3. Penetapan harga berdasarkan permintaan

Dalam metode penetapan harga ini, dilakukan berdasarkan pada persepsi konsumen terhadap price value, price sensitivity serta perceived quality.

Ketika ingin mengetahui nilai harga atas kualitas suatu produk, perlu dilakukan analisa Price Sensitivity Master (PSM), dalam menggunakan analisis ini umumnya konsumen akan diminta untuk memberikan pernyataan mengenai harga produk apakah murah, mahal, atau pas, dan kemudian dikaitkan dengan kualitas produk yang diterima.

Baca Juga :
1. Buat Kamu yang Sedang Belajar Bisnis, Lakukan Hal-hal Berikut ini!
2. Cara Bisnis Tanpa Modal Terbukti Menghasilkan Uang Cuma Dengan Android

Strategi Penetapan Harga Pada Produk Baru

Ketika suatu perusahaan mengenalkan suatu produk baru, maka mereka memerlukan penetapan strategi harga. Ada 2 alternatif yang efektif dapat dijadikan sebagai penetapan harga, antara lain yaitu :

1. Harga Mengapung (Skimming Price)

Harga mengapung artinya memberikan harga yang tinggi agar bisa menutupi biaya sekaligus menghasilkan keuntungan yang maksimal, atau dengan kata lain dalam hal ini perusahaan dapat meyakinkan pelanggan bahwa produknya mempunyai perbedaan dengan produk sejenis yang dimiliki oleh kompetitor.

Sebutan lain dari harga mengapung adalah pendekatan skimming, pendekatan ini sangat efektif jika terdapat perbedaan harga atas aspek tertentu dan kompetitor relatif sedikit.

Selain itu, pendekatan ini juga bermanfaat untuk pembatas atas permintaan suatu produk, sehingga perusahaan akan merasa siap untuk melakukan produksi secara massal kembali.

2. Harga Penetrasi

Harga penetrasi artinya memberikan harga yang lebih rendah agar tercipta pangsa pasar permintaan, umumnya metode ini diterapkan dalam kondisi pasar yang tidak terfragmentasi ke dalam aspek berbeda produk, dan itu tidak mempunyai nilai simbolis yang tinggi. Metode harga penetrasi akan sangat cocok dan efektif untuk pasar yang cenderung sensitif terhadap harga.

Strategi Penetapan Harga Pada Produk yang Telah Beredar

Strategi untuk menetapkan harga pada produk yang telah beredar di masyarakat, umumnya tidak lepas dari posisi produk dalam siklus produk. Dan berikut 3 tingkatan dalam tahapan siklus.

1. Tahap pertumbuhan

Pada tahap pertumbuhan ini memiliki ciri-ciri yaitu diantaranya penjualan akan meningkat dan disertai dengan munculnya pesaing. Ketika terjadi pertumbuhan yang cepat, maka biasanya strategi yang digunakan yaitu tetap mempertahankan harga produk atau pasar.

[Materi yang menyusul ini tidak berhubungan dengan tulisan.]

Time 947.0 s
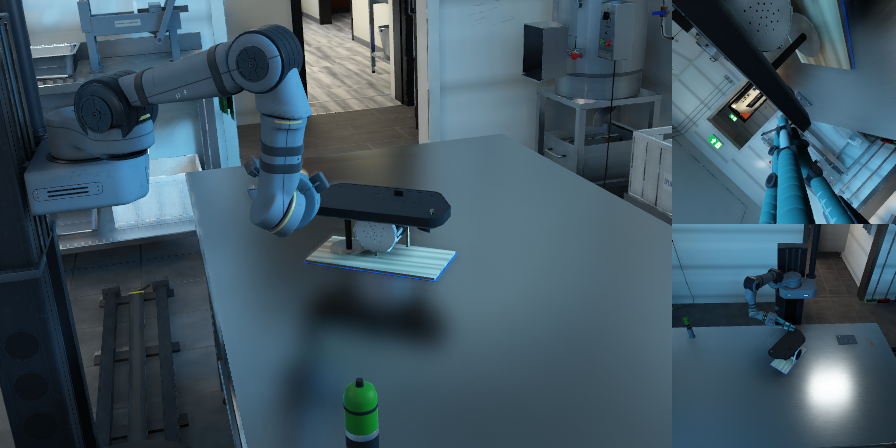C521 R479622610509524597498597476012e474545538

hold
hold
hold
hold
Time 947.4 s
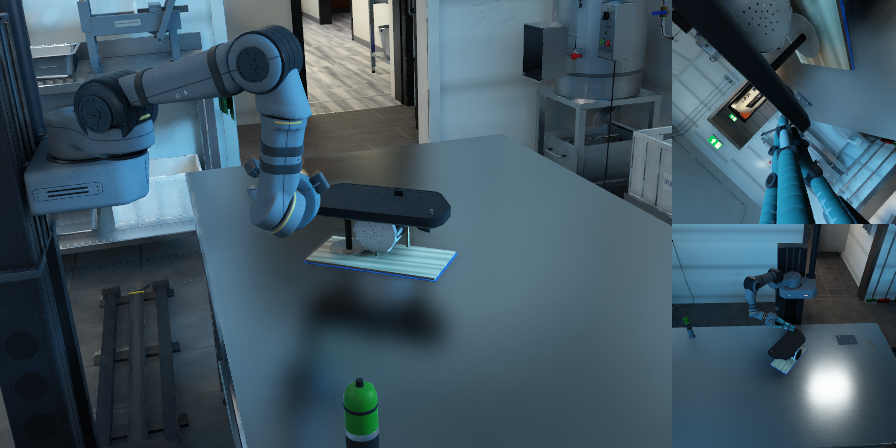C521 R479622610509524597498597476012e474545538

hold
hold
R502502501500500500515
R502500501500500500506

Namun sebaliknya jika pertumbuhan melambat, maka strategi yang diterapkan yaitu strategi harga agresif atau menurunkan harga, hal ini bertujuan agar dapat mendorong penjualan sekaligus mampu menghadapi persaingan yang semakin ketat.

2. Tahap kematangan

Dalam tahap kematangan ini mempunyai karakteristik seperti fleksibilitas harga, hal itu terjadi karena tahap ini merupakan efektivitas strategi dalam penetapan harga.

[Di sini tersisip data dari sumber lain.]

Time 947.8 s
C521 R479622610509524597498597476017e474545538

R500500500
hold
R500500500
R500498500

Secara garis besar, sudah menjadi kewajiban bagi perusahaan untuk menjadi sosok yang responsif terhadap situasi pasar, konsumen, bahkan terhadap pesaing.

3. Tahap penurunan

Dalam tahap penurunan ini biasanya ditandai dengan menurunnya jumlah permintaan secara terus menerus. Selain itu, pada tahap ini merupakan tahap akhir dalam daur hidup produk yang mana mempunyai dua alternatif langkah utama, yaitu:

  1. Discounting atau pemotongan harga.
  2. Mempertahankan penetapan harga namun memotong biaya yang berhubungan dengan produk, khususnya dalam pengeluaran biaya untuk promosi. 

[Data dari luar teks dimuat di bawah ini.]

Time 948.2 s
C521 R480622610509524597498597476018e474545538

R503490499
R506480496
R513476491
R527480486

Hal-Hal yang Harus Diperhatikan Dalam Penentuan Harga

Penetapan harga suatu produk harus dipertimbangkan berdasarkan :

  1. Menentukan berapa banyak pendapatan yang ingin dihasilkan dari produk tersebut.
  2. Menentukan prioritas usaha.
  3. Mempertimbangkan kemampuan atau daya beli konsumen.
  4. Besarnya biaya produksi.
  5. Sesuai dengan target awal.
  6. Mengetahui harga pesaing atau kompetitor.
  7. Monitor harga secara berkelanjutan.

Demikianlah artikel tentang penetapan harga ini, semoga bermanfaat.